Daisy Darker
August 27, 2022

Book Review

Daisy Darker

reviewed by Carolyn Scott


Daisy Darker was born with a heart defect that would cause her heart to stop seven times before she was 13. Each time she was resuscitated in time, but was told that even with treatment and surgery she would likely not live to be an adult.

Daisy’s mother refused to send her to school like her older sisters Rose and Lily, keeping her home where books were her only companions. Daisy’s musician father was constantly travelling with his orchestra, so whenever her mother needed a break, Daisy would be sent to stay with her somewhat eccentric grandmother, Beatrice.

Beatrice, an author and illustrator of children’s books wrote a popular bestseller, ‘Daisy Darker’s Little Secret’, for her favourite granddaughter. She also collected clocks in her hallway, one for each birthday, which would all chime at once. Daisy spent many happy days in her childhood at ‘Seaglass’, her grandmother’s ancient, decaying mansion, on a tiny tidal island on the Cornish coast, that would be cut off from the rest of the world when the tide came in.

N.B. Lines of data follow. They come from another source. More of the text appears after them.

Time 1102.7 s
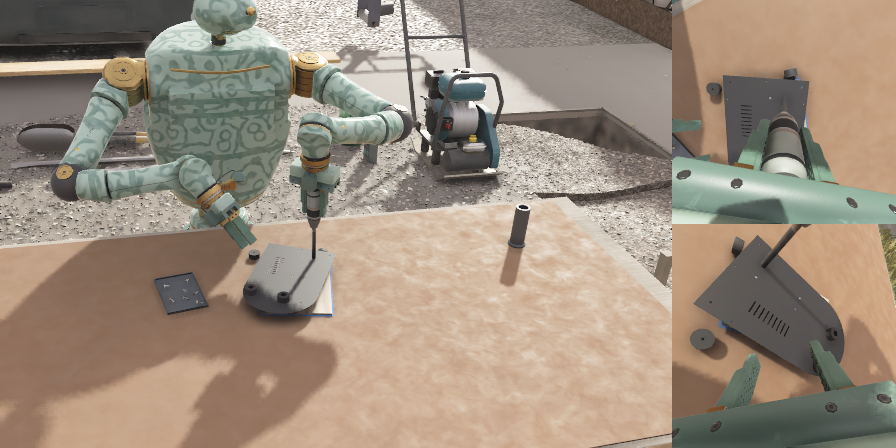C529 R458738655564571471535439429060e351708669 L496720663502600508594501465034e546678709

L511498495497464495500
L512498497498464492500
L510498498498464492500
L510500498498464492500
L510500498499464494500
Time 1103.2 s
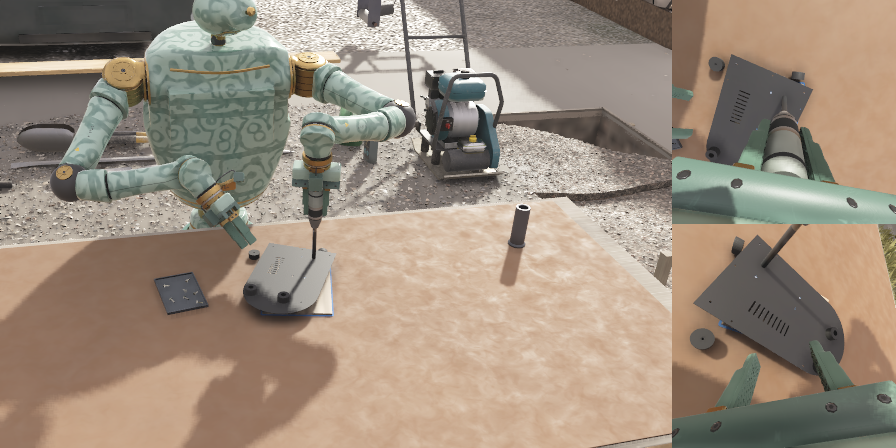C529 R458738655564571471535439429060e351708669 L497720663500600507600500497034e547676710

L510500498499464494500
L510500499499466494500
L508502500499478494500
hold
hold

Daisy loved it best when her sisters were home from boarding school for the holidays, especially when a local boy, Conor would come to visit and play with them.

On Halloween 2004, Daisy’s dysfunctional family gather at ‘Seaglass’ to celebrate her grandmother’s 80th birthday, and also because she wants to read them her will. They all arrive before the tide cut off the causeway, knowing that they would be trapped there until it went back out in another eight hours. As the narrator of the novel Daisy recounts the strange and nightmarish events that follow. 

The setting is perfect for this Christie-esqe ‘locked room’ mystery. The crumbling old Victorian mansion, cut off from the world by the sea, with a storm raging outside, sets the tone for an atmospheric gothic mystery. As the evening plays out with dinner and the reading of the will, the family member dynamics are revealed as their true natures surface along with their insecurities and grudges against each other. At midnight, just after Beatrice’s eighty clocks have finished chiming, a terrible scream is heard, a body is found and an eerie poem foreshadowing gruesome events has appeared on the board in the kitchen.

As the night goes on and the events play out, memories of Daisy’s childhood are woven in to show how dysfunctional her family are. It seems that Daisy Darker is not the only one keeping a secret. The atmosphere becomes very sinister and creepy with tension slowly building as the time for tide to go back out approaches. There are many red herrings along the way and several big twists at the ending, which are sure to divide readers. For me the twists were unexpected, but felt too contrived in attempting to explain all the events. Perhaps one less major twist requiring less suspension of belief would have sufficed. Nevertheless, I very much enjoyed the writing, the evocative prose, the horribly flawed characters, the atmospheric setting and the gothic tale.

With thanks to Flatiron Books via Netgalley for a copy to read.